Dans le nord de Gaza, où tous les hôpitaux sont détruits ou inaccessibles, AWDA tente de combler le vide médical via neuf centres de soins primaires et centres communautaires, et bientôt douze. « Les gens retournent dans leur quartier. Pas dans leur maison — leur maison n’existe plus. Ils installent une tente sur les décombres. Ils ont besoin de soins, mais doivent marcher des kilomètres pour les trouver.«
Au-delà des soins médicaux, AWDA propose un accompagnement psychosocial pour les enfants et les femmes, des formations chirurgicales pour des femmes contraintes d’effectuer elles-mêmes de petites interventions qui ne sont plus réalisées nulle part, ainsi qu’un projet éducatif mené avec Relief International, qui touche aujourd’hui 400 élèves. Un accueil pour les enfants sans parents est également en préparation. « Ce ne sont pas des numéros. Ce sont des personnes avec une histoire, avec des besoins.

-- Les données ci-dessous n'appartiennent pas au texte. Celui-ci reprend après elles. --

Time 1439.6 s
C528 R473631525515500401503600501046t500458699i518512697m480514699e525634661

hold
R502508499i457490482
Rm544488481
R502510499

Nous écoutons d’abord, puis nous cherchons ce qui aide vraiment — parfois c’est dessiner ou jouer, parfois c’est une tente ou de la nourriture. »

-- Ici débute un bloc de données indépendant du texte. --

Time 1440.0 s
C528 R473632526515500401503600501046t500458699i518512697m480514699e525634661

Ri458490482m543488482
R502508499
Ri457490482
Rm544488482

Et puis il y a le projet radio : une nouvelle initiative pour 2026 avec laquelle AWDA souhaite offrir des conseils médicaux gratuits, des programmes éducatifs et un soutien psychosocial via la radio, afin que les gens puissent accéder à l’information et aux soins depuis leur tente.

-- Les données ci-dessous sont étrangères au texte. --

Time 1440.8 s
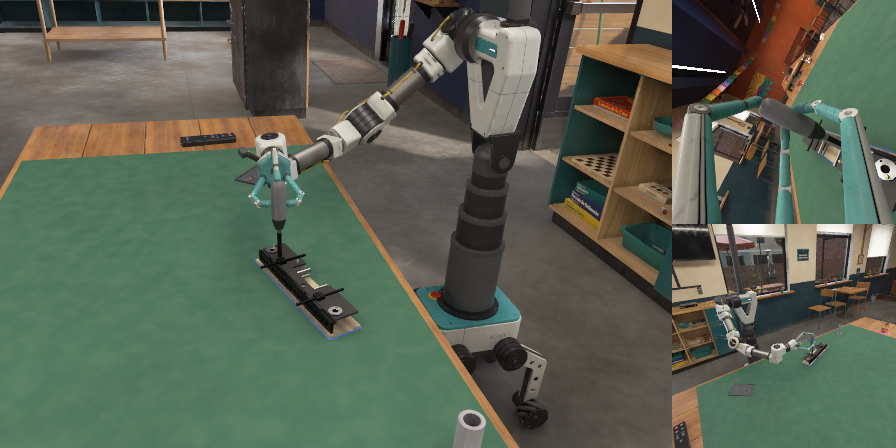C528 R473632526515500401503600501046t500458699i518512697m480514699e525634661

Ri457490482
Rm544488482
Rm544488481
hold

La situation aujourd’hui : un cessez-le-feu ne résout rien
Il y a officiellement un cessez-le-feu, mais à l’hôpital d’AWDA, on en voit peu les effets. Des blessés continuent d’arriver : abattus en rentrant chez eux, victimes d’une nouvelle attaque, ou simplement renversés par l’effondrement de leur tente sous la pluie et le vent.
« La famine reste réelle. Israël n’autorise que les chips, le chocolat et les boissons gazeuses, aucun aliment nutritif. Des enfants souffrant de malnutrition sont encore nombreux à être admis dans leurs hôpitaux. Les gens boivent une eau dont ils ne savent pas si elle est potable. Les maladies rénales sont un problème croissant » nous signale Sama.
Le matériel médical et chirurgical parvient à peine à entrer, de façon irrégulière et uniquement via des organisations internationales comme l’OMS. Les soins spécialisés : ophtalmologie, dermatologie, diabète, suivi de plaies complexes, ont quasiment disparu.
Travailler sous pression extrême : trauma et persévérance
Comment les équipes d’AWDA tiennent-elles ? Sama marque une pause. « En tant que Palestinien·ne, tu sais que tu ne peux rien changer à la réalité dans laquelle tu te trouves. Ton système nerveux s’habitue à la pression. Tu ne réalises pas vraiment ce qui t’arrive, ce que tu vois, tant que tu continues à travailler. »
Elle évoque un médecin venu de Valence travailler à Gaza pendant le génocide : il n’en parle presque plus, tant le trauma est profond. Mais les soignant·es gazaoui·es, eux, travaillent depuis trois ans sans interruption. C’est seulement maintenant, dans cette accalmie relative, que certains commencent à mesurer ce qu’ils ont traversé. « Soudainement, les gens leur manquent. Leur maison leur manque. Leur système nerveux était en veille. Mais il n’y avait pas d’autre choix — beaucoup de médecins ont été blessé·es, tué·es ou arrêté·es. Il n’y en a tout simplement plus assez. »
Après le génocide, les employés d’AWDA eux-mêmes auront également besoin d’un soutien psychosocial et de délégations médicales capables d’effectuer des interventions spécialisées qui ont été reportées depuis trop longtemps.
Ce que la solidarité internationale signifie concrètement
Sama est claire sur ce qu’elle demande aux personnes en dehors de Gaza. Pas en termes vagues, mais de manière concrète :
- Continuez à parler de la Palestine. Dans les médias, on a l’impression que c’est terminé. Ce n’est pas terminé. Les gens à Gaza ne sont pas encore en sécurité, mais le reste du monde semble les oublier.
- Faites des dons. Tout à Gaza coûte le double ou le triple d’avant le génocide. AWDA doit littéralement tout reconstruire, à partir de zéro.
- Soyez un porte-voix pour AWDA. Aidez à diffuser les histoires de ceux qui n’ont pas eux-mêmes les moyens de se faire entendre.
- Boycottez. La pression économique fonctionne.